If you choose to use AI, please disclose this information to us by indicating AI usage in the PR description (for instance, marking the checklist item about AI usage). You don’t need to go into explicit details about how and where you used AI.

Avoid submitting contributions that you don’t fully understand. You are responsible for the entire contribution, including the AI-assisted portions. You must be willing to engage in discussion and respond to any questions, comments, or suggestions we may have.

Documentation

The documentation is stored in the docs directory of the repository. It is based on the Canonical starter pack and hosted on Read the Docs.

For syntax help and guidelines, refer to the Canonical style guides.

In structuring, the documentation employs the Diátaxis approach.

To run the documentation locally before submitting your changes:

make run

Automatic checks

GitHub runs automatic checks on the documentation to verify spelling, validate links and suggest inclusive language.
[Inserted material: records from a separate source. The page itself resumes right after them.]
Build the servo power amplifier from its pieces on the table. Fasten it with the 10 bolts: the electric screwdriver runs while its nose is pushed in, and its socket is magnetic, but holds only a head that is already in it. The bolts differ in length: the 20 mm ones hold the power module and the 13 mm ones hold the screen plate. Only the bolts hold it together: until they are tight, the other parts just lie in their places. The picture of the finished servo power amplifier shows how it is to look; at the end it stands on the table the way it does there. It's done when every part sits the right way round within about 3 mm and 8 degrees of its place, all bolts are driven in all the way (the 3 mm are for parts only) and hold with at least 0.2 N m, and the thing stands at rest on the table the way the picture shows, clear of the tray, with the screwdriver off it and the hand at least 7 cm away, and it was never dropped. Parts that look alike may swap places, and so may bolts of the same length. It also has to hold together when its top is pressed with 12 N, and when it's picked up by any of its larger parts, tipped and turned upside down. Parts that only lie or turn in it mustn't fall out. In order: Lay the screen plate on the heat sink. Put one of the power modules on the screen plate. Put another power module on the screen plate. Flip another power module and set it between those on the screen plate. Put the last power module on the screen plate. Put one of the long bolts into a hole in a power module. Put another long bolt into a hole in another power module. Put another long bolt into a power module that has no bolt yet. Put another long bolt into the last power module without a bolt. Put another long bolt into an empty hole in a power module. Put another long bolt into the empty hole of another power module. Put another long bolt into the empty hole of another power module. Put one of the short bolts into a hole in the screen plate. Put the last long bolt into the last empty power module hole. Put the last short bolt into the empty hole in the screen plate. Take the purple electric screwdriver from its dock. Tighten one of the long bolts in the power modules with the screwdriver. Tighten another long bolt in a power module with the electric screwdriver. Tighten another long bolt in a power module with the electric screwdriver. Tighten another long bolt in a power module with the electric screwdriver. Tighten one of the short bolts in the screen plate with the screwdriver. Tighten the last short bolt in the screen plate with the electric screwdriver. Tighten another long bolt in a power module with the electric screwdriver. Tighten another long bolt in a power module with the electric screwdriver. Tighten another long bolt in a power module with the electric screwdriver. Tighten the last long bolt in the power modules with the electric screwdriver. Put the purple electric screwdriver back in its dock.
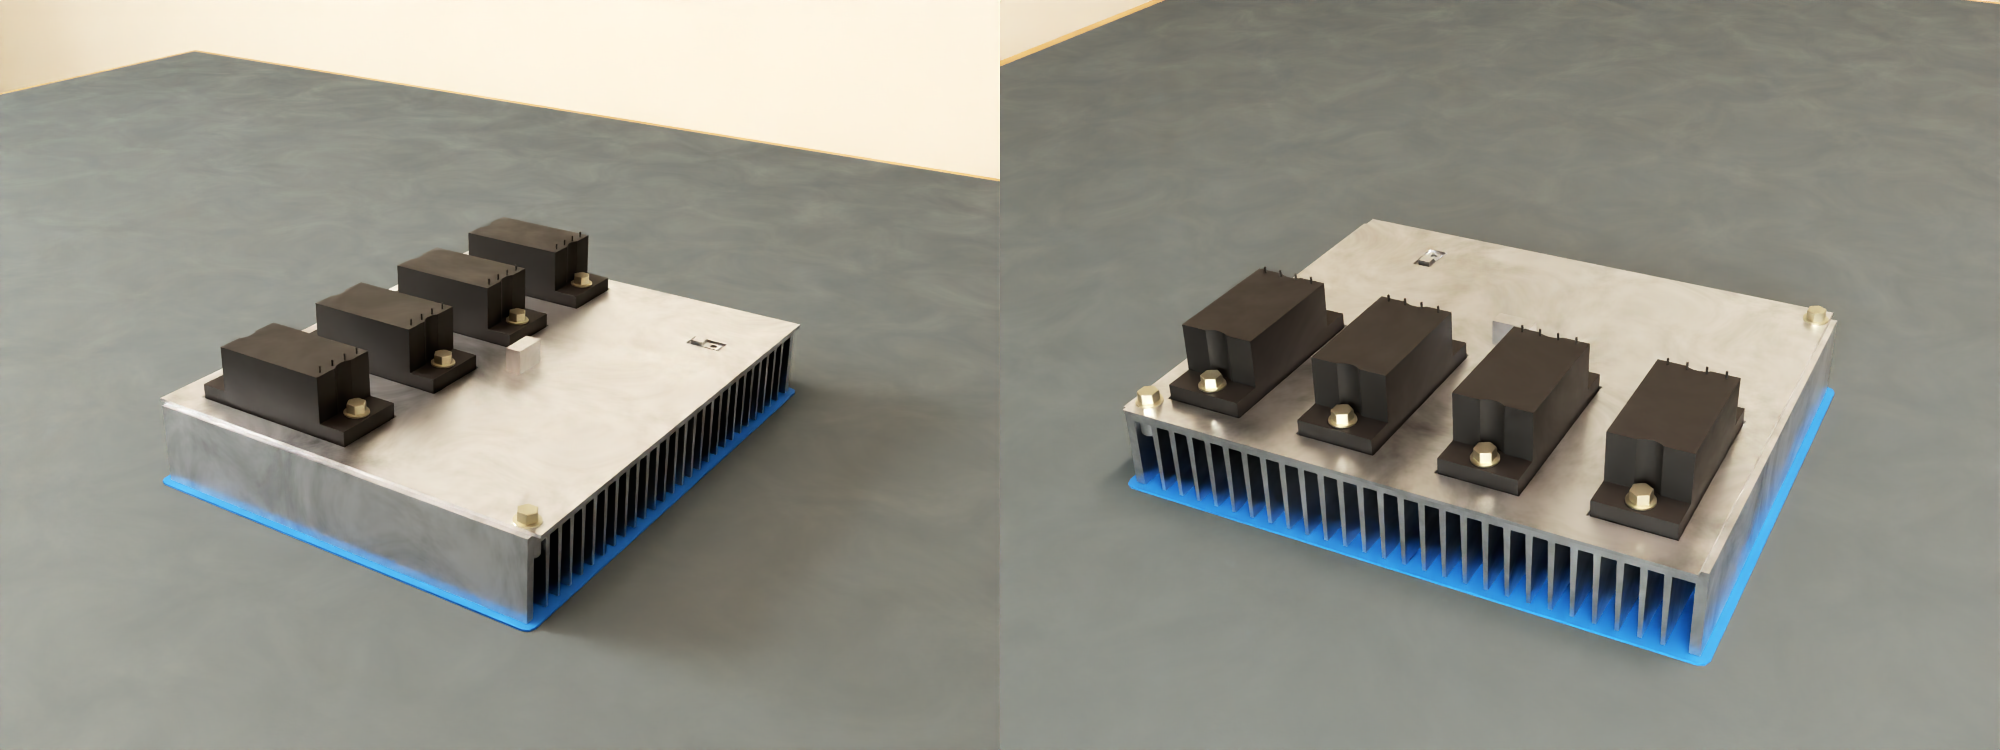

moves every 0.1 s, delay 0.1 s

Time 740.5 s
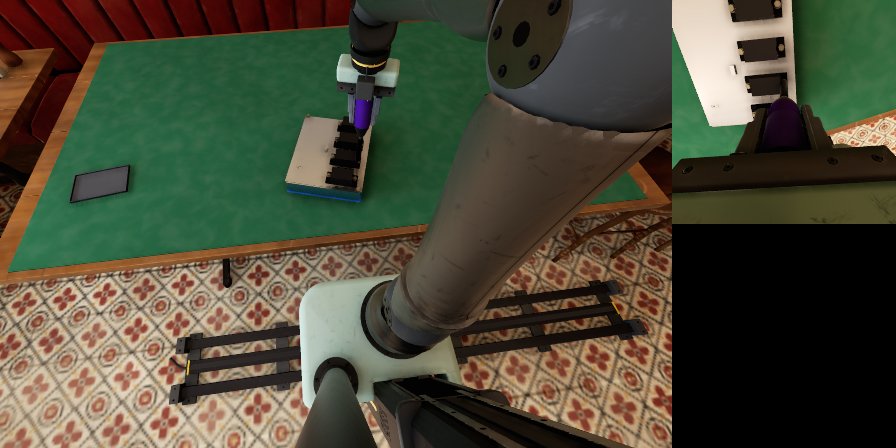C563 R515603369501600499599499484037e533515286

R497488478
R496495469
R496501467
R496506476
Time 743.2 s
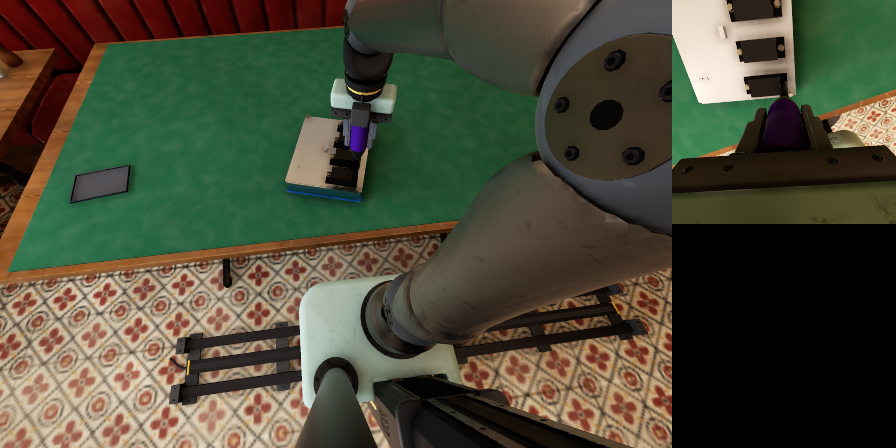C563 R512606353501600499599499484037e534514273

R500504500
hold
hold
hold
You can (and should) run the same checks locally:

make spelling
make linkcheck
make woke

How to refer to the project

When you contribute documentation to the project, refer to the tooling as “12-factor app support” or “12-factor framework support”. If you contribute to the documentation on Charmcraft or Rockcraft, specify that the tooling is natively supported in Charmcraft or Rockcraft respectively.
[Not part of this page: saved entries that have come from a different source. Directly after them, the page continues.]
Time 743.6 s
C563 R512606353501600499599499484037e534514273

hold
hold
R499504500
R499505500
Optionally, if you are contributing documentation that’s specific to a single framework (such as Flask), you can refer to the tooling as “Flask app support” or “Flask framework support”.

Canonical Open Documentation Academy

The Canonical Open Documentation Academy (CODA) is a place where writers and developers give hands-on help and mentoring to anyone wanting to participate in open source. It’s an initiative led by the documentation team at Canonical.

CODA provides:

  • A space to debut in the open source community

  • Guidance in choosing a first task in an open source project

  • Direct support for contributions in open source projects

  • Skill development in documentation and writing

Contributors gain experience with open source software, add to their professional portfolio, connect with like-minded people, and receive recognition for giving back.
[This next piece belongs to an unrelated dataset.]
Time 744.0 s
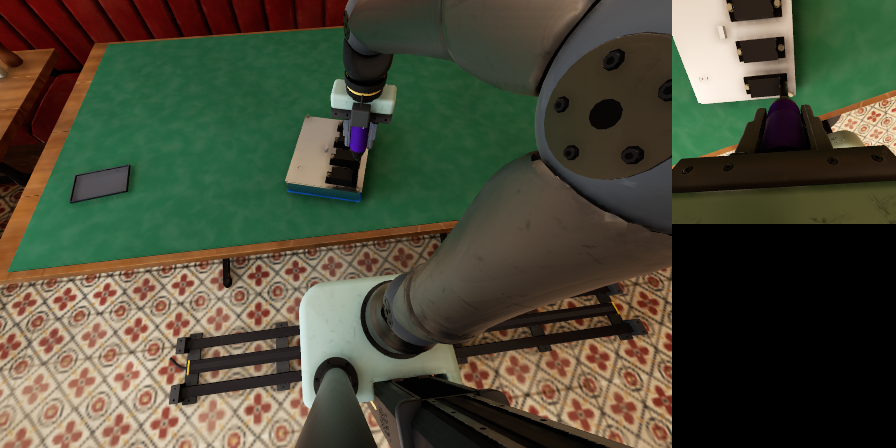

We contribute issues to the CODA repository that you can volunteer for and complete. These issues touch documentation in this repository, canonical/rockcraft, and canonical/charmcraft. Before submitting your changes, review and follow the contributing guidelines in the specific repository.

Code

Note

See CONTRIBUTING.md for more information on contributing to the source code.

Formatting and linting

This project uses tox for managing test environments. There are some pre-configured environments that can be used for linting and formatting code when you’re preparing contributions to the charm:

  • tox: Executes all of the basic checks and tests (lint, unit, static, and coverage-report).

  • tox -e fmt: Runs formatting using black and isort.

  • tox -e lint: Runs a range of static code analysis to check the code.

  • tox -e static: Runs other checks such as bandit for security issues.

Structure

  • Check linked code elements: Check that coupled code elements, files and directories are adjacent. For instance, store test data close to the corresponding test code.

  • Group variable declaration and initialization: Declare and initialize variables together to improve code organization and readability.

  • Split large expressions: Break down large expressions into smaller self-explanatory parts. Use multiple variables where appropriate to make the code more understandable and choose names that reflect their purpose.

  • Use blank lines for logical separation: Insert a blank line between two logically separate sections of code. This improves its structure and makes it easier to understand.

  • Avoid nested conditions: Avoid nesting conditions to improve readability and maintainability.

  • Remove dead code and redundant comments: Drop unused or obsolete code and comments. This promotes a cleaner code base and reduces confusion.

  • Normalize symmetries: Treat identical operations consistently, using a uniform approach. This also improves consistency and readability.